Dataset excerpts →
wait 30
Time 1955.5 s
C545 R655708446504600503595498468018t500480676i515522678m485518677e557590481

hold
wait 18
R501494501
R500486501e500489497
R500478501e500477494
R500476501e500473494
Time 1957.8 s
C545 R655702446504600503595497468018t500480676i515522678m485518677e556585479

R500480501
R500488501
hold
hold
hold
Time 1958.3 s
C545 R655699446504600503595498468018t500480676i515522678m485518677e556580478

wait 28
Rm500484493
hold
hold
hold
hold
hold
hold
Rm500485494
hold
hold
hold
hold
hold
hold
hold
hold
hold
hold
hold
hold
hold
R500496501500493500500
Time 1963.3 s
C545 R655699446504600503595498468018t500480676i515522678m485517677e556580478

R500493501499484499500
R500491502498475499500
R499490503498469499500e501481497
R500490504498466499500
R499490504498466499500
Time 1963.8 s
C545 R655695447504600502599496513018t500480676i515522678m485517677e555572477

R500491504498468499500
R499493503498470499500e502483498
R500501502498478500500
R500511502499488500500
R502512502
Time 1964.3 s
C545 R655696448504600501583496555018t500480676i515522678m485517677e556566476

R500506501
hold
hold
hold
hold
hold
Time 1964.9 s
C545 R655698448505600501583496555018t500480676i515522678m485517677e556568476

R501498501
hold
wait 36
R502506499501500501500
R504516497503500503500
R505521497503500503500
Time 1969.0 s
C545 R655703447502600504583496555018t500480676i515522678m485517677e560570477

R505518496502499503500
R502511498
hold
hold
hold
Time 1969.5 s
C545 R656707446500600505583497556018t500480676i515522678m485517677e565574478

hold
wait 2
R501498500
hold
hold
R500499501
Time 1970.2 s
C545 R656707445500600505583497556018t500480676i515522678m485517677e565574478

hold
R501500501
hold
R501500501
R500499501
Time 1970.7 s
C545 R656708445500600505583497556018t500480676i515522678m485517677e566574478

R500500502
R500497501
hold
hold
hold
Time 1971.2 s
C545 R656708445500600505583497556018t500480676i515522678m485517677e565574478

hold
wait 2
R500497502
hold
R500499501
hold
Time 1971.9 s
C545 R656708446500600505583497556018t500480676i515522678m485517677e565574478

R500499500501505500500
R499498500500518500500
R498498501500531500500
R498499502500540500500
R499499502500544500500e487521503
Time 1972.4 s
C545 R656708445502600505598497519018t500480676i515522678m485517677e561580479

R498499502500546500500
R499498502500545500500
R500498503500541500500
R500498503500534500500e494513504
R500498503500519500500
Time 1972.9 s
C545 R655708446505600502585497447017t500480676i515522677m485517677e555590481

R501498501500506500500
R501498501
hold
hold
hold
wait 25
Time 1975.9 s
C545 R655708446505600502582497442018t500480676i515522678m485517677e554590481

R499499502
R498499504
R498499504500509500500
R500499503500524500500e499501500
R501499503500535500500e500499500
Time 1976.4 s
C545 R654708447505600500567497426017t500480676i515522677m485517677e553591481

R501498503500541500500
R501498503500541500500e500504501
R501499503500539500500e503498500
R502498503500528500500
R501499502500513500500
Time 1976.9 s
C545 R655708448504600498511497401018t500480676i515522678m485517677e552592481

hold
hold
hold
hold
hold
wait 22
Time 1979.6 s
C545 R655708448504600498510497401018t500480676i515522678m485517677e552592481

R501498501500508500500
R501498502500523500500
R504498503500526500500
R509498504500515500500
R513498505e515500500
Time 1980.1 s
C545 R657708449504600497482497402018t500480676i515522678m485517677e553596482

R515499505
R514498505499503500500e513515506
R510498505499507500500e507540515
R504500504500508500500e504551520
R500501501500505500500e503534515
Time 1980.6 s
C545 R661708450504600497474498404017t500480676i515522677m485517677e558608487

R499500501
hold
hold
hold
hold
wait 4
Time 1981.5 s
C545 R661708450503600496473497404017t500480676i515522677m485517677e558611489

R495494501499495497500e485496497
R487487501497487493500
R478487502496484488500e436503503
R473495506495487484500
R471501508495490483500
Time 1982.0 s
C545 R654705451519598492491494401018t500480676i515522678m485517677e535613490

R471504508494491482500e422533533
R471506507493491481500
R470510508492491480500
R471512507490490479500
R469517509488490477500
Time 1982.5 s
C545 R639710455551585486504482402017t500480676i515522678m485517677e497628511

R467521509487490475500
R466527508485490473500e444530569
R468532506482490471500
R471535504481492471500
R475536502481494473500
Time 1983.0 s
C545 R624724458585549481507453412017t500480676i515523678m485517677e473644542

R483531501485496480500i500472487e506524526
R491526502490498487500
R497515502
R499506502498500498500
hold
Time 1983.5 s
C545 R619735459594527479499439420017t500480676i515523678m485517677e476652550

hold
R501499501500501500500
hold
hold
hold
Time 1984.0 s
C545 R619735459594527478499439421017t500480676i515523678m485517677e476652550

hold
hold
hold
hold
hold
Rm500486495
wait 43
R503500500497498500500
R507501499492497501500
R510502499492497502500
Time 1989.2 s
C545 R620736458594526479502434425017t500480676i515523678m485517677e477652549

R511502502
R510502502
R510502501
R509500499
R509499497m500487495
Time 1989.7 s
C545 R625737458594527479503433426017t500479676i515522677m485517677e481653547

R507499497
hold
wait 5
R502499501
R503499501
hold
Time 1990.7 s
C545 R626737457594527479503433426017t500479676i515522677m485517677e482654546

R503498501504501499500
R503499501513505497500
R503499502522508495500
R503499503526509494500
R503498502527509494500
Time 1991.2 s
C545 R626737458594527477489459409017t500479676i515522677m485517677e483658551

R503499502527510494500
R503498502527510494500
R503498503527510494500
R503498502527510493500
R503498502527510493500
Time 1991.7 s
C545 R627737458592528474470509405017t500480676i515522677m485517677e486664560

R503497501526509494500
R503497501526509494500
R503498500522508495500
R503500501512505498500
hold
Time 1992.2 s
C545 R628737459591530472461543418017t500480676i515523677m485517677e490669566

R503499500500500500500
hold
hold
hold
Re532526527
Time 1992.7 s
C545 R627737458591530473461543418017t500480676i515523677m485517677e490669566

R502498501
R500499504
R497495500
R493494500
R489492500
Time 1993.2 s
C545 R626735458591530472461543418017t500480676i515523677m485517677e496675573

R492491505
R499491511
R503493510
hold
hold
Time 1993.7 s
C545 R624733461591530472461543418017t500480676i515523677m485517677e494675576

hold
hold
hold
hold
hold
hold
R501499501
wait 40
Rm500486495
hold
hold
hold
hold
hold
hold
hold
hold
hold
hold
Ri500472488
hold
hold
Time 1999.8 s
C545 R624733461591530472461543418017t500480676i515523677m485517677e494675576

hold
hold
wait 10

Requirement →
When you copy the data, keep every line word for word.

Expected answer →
wait 30
Time 1955.5 s
C545 R655708446504600503595498468018t500480676i515522678m485518677e557590481

hold
wait 18
R501494501
R500486501e500489497
R500478501e500477494
R500476501e500473494
Time 1957.8 s
C545 R655702446504600503595497468018t500480676i515522678m485518677e556585479

R500480501
R500488501
hold
hold
hold
Time 1958.3 s
C545 R655699446504600503595498468018t500480676i515522678m485518677e556580478

wait 28
Rm500484493
hold
hold
hold
hold
hold
hold
Rm500485494
hold
hold
hold
hold
hold
hold
hold
hold
hold
hold
hold
hold
hold
R500496501500493500500
Time 1963.3 s
C545 R655699446504600503595498468018t500480676i515522678m485517677e556580478

R500493501499484499500
R500491502498475499500
R499490503498469499500e501481497
R500490504498466499500
R499490504498466499500
Time 1963.8 s
C545 R655695447504600502599496513018t500480676i515522678m485517677e555572477

R500491504498468499500
R499493503498470499500e502483498
R500501502498478500500
R500511502499488500500
R502512502
Time 1964.3 s
C545 R655696448504600501583496555018t500480676i515522678m485517677e556566476

R500506501
hold
hold
hold
hold
hold
Time 1964.9 s
C545 R655698448505600501583496555018t500480676i515522678m485517677e556568476

R501498501
hold
wait 36
R502506499501500501500
R504516497503500503500
R505521497503500503500
Time 1969.0 s
C545 R655703447502600504583496555018t500480676i515522678m485517677e560570477

R505518496502499503500
R502511498
hold
hold
hold
Time 1969.5 s
C545 R656707446500600505583497556018t500480676i515522678m485517677e565574478

hold
wait 2
R501498500
hold
hold
R500499501
Time 1970.2 s
C545 R656707445500600505583497556018t500480676i515522678m485517677e565574478

hold
R501500501
hold
R501500501
R500499501
Time 1970.7 s
C545 R656708445500600505583497556018t500480676i515522678m485517677e566574478

R500500502
R500497501
hold
hold
hold
Time 1971.2 s
C545 R656708445500600505583497556018t500480676i515522678m485517677e565574478

hold
wait 2
R500497502
hold
R500499501
hold
Time 1971.9 s
C545 R656708446500600505583497556018t500480676i515522678m485517677e565574478

R500499500501505500500
R499498500500518500500
R498498501500531500500
R498499502500540500500
R499499502500544500500e487521503
Time 1972.4 s
C545 R656708445502600505598497519018t500480676i515522678m485517677e561580479

R498499502500546500500
R499498502500545500500
R500498503500541500500
R500498503500534500500e494513504
R500498503500519500500
Time 1972.9 s
C545 R655708446505600502585497447017t500480676i515522677m485517677e555590481

R501498501500506500500
R501498501
hold
hold
hold
wait 25
Time 1975.9 s
C545 R655708446505600502582497442018t500480676i515522678m485517677e554590481

R499499502
R498499504
R498499504500509500500
R500499503500524500500e499501500
R501499503500535500500e500499500
Time 1976.4 s
C545 R654708447505600500567497426017t500480676i515522677m485517677e553591481

R501498503500541500500
R501498503500541500500e500504501
R501499503500539500500e503498500
R502498503500528500500
R501499502500513500500
Time 1976.9 s
C545 R655708448504600498511497401018t500480676i515522678m485517677e552592481

hold
hold
hold
hold
hold
wait 22
Time 1979.6 s
C545 R655708448504600498510497401018t500480676i515522678m485517677e552592481

R501498501500508500500
R501498502500523500500
R504498503500526500500
R509498504500515500500
R513498505e515500500
Time 1980.1 s
C545 R657708449504600497482497402018t500480676i515522678m485517677e553596482

R515499505
R514498505499503500500e513515506
R510498505499507500500e507540515
R504500504500508500500e504551520
R500501501500505500500e503534515
Time 1980.6 s
C545 R661708450504600497474498404017t500480676i515522677m485517677e558608487

R499500501
hold
hold
hold
hold
wait 4
Time 1981.5 s
C545 R661708450503600496473497404017t500480676i515522677m485517677e558611489

R495494501499495497500e485496497
R487487501497487493500
R478487502496484488500e436503503
R473495506495487484500
R471501508495490483500
Time 1982.0 s
C545 R654705451519598492491494401018t500480676i515522678m485517677e535613490

R471504508494491482500e422533533
R471506507493491481500
R470510508492491480500
R471512507490490479500
R469517509488490477500
Time 1982.5 s
C545 R639710455551585486504482402017t500480676i515522678m485517677e497628511

R467521509487490475500
R466527508485490473500e444530569
R468532506482490471500
R471535504481492471500
R475536502481494473500
Time 1983.0 s
C545 R624724458585549481507453412017t500480676i515523678m485517677e473644542

R483531501485496480500i500472487e506524526
R491526502490498487500
R497515502
R499506502498500498500
hold
Time 1983.5 s
C545 R619735459594527479499439420017t500480676i515523678m485517677e476652550

hold
R501499501500501500500
hold
hold
hold
Time 1984.0 s
C545 R619735459594527478499439421017t500480676i515523678m485517677e476652550

hold
hold
hold
hold
hold
Rm500486495
wait 43
R503500500497498500500
R507501499492497501500
R510502499492497502500
Time 1989.2 s
C545 R620736458594526479502434425017t500480676i515523678m485517677e477652549

R511502502
R510502502
R510502501
R509500499
R509499497m500487495
Time 1989.7 s
C545 R625737458594527479503433426017t500479676i515522677m485517677e481653547

R507499497
hold
wait 5
R502499501
R503499501
hold
Time 1990.7 s
C545 R626737457594527479503433426017t500479676i515522677m485517677e482654546

R503498501504501499500
R503499501513505497500
R503499502522508495500
R503499503526509494500
R503498502527509494500
Time 1991.2 s
C545 R626737458594527477489459409017t500479676i515522677m485517677e483658551

R503499502527510494500
R503498502527510494500
R503498503527510494500
R503498502527510493500
R503498502527510493500
Time 1991.7 s
C545 R627737458592528474470509405017t500480676i515522677m485517677e486664560

R503497501526509494500
R503497501526509494500
R503498500522508495500
R503500501512505498500
hold
Time 1992.2 s
C545 R628737459591530472461543418017t500480676i515523677m485517677e490669566

R503499500500500500500
hold
hold
hold
Re532526527
Time 1992.7 s
C545 R627737458591530473461543418017t500480676i515523677m485517677e490669566

R502498501
R500499504
R497495500
R493494500
R489492500
Time 1993.2 s
C545 R626735458591530472461543418017t500480676i515523677m485517677e496675573

R492491505
R499491511
R503493510
hold
hold
Time 1993.7 s
C545 R624733461591530472461543418017t500480676i515523677m485517677e494675576

hold
hold
hold
hold
hold
hold
R501499501
wait 40
Rm500486495
hold
hold
hold
hold
hold
hold
hold
hold
hold
hold
Ri500472488
hold
hold
Time 1999.8 s
C545 R624733461591530472461543418017t500480676i515523677m485517677e494675576

hold
hold
wait 10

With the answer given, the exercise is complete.